2016年10月26日

 本日の「赤旗」1面トップ。南スーダンでの自衛隊派兵を延長する閣議決定批判記事の脇に、7月に発生した大規模な戦闘をめぐり、アムネスティ・インターナショナルが公表した「報告書」のことが報道されている。

 見出しが「政府軍は住民虐殺 PKOは住民守らず」となっている。これって、見出しからでも分かるのは、PKOが住民を守っていないことを批判する報告書だ。PKOは住民を守れという立場のものだ。

 これは当然である。本文を引用すると、よりリアルに分かる。

 「政府軍は反政府勢力に多いヌエル続に属する男性を拉致・射殺するとともに、女性をレイプし、略奪を繰り返したとしています」
 「報告書は……国連施設の真正面で5人の兵士にレイプされた女性の証言などを紹介。国連PKOが住民を保護する責任を放棄したとして、『失望した』と述べています」

 PKOを批判しているのはアムネスティの「報告書」だが、見出しをつけたのは「赤旗」の整理部の記者である。「赤旗」記者も、「PKOは何をしているんだ」「真面目に仕事しろよ」と思ったのだろう。でも、そこからが難しい。

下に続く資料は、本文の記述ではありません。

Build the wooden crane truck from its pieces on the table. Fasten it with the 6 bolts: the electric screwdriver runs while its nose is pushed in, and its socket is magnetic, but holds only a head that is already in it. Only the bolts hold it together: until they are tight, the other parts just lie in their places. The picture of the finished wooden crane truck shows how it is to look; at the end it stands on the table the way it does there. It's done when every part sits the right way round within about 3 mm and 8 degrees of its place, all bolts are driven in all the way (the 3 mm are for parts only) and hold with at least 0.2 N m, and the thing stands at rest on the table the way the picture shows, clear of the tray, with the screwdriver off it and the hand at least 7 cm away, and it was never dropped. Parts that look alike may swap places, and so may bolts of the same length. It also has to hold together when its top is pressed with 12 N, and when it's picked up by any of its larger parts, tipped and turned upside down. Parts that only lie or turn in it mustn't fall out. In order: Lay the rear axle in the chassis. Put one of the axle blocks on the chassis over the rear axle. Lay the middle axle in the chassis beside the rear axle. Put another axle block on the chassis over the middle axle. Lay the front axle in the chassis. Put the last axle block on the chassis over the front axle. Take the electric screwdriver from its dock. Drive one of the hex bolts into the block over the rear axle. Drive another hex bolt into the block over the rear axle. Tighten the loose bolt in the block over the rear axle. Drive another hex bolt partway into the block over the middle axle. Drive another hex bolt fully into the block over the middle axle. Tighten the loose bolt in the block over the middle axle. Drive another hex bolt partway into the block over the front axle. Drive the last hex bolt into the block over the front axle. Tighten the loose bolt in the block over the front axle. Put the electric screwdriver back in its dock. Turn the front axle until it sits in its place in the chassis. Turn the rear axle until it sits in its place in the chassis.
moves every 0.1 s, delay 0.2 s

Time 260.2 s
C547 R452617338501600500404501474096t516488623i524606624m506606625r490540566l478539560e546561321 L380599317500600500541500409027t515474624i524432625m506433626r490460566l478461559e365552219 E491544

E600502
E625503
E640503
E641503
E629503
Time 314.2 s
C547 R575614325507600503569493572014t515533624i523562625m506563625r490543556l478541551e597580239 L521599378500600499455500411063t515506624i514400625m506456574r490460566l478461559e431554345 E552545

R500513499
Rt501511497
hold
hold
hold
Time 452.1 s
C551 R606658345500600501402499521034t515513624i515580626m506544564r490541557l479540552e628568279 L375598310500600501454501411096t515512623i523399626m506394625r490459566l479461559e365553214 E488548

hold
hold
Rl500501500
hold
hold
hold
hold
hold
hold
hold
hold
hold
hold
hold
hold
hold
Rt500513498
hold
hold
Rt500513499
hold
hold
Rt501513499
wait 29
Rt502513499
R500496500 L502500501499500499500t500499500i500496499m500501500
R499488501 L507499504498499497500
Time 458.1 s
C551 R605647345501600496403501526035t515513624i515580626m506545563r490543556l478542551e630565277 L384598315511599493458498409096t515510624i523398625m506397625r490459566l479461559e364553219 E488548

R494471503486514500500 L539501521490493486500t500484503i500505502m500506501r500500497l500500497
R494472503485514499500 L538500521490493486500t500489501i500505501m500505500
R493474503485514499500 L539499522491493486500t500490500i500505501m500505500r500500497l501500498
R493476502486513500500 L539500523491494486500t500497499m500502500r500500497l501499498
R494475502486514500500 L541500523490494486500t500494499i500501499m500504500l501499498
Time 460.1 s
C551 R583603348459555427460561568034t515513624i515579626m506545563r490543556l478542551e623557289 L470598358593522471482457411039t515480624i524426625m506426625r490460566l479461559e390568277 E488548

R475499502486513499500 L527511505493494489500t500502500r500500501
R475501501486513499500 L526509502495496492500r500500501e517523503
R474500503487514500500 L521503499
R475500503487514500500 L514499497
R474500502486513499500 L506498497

 だって、「赤旗」を発行している日本共産党は、このPKOに参加する自衛隊に保護(警護)する任務を与えることに反対している。それだけでなく、自衛隊の撤退を求めている。

 いま、南スーダンには、保護しなければならない住民がいる。昨日の閣議決定に際して、誰か閣僚が、「どの国の部隊も逃げ出していない」と発言していたが、実際、国連は、住民を保護しなければということで、部隊の増派を決め、先制攻撃の任務を与えたわけだ。

 自衛隊の撤退を論じるにあたり、アムネスティや国際社会のそういう気持ちをふまえないと、世論から浮いてしまうのだろうと思う。「赤旗」整理部記者さえ、そういう感情を持つのだから。日本だけは撤退して、あとは他国に任せるというのでは、非難囂々である。

 南スーダンはおそらくこう動いていく。まず増派があって、PKOが力で政府軍を押さえつけていく。しかしそういうやり方は短期間しか効果がないだろう。結局、政府軍がPKOに反撃をし、交戦状態に陥っていく。その結果、いまPKOに敵意を感じ始めているのは、保護されないで怒っている住民だけだが、それが政府系の人びと、部族にも拡大していく。そうしてPKOは南スーダンの国全体から敵意に囲まれていくのではないだろうか。そうなるとソマリアの再現であって、出口はなくなってしまう。

 だから日本は、増派で情勢が安定している隙に、伊勢﨑賢治さんがいうように、なんとか自衛隊を撤退させる政治合意をつくるべきなのだと思う。しかしそれは小康状態でしかなく、政府軍とPKOの戦争になってしまうことが確実に予想される。そうなったら、PKOに被害が出るなんていう程度のものではなく、南スーダンの独立が危うくなってしまう。

 日本は現在の自衛隊の部隊を撤退させたら、それに代わり、これも伊勢崎さんの受け売りだが、丸腰で軍事監視にあたる国連の部門に丸腰の自衛官を派遣し、交戦当事者に対して戦闘を終わらせることを説得すべきではないのだろうか。また、南スーダンの経済支援策をつくり、これもすべての交戦当事者に対して、戦闘行為が終わったらこんな国づくりができると、いまから提示していくことが求められるのではないだろうか。

 いちばん大事なのは、南スーダンの住民保護と独立のため、日本は何をやるのかということが前に出ること。自衛隊の撤退は、その包括的な対策の一部として位置づけるべきだと感じる。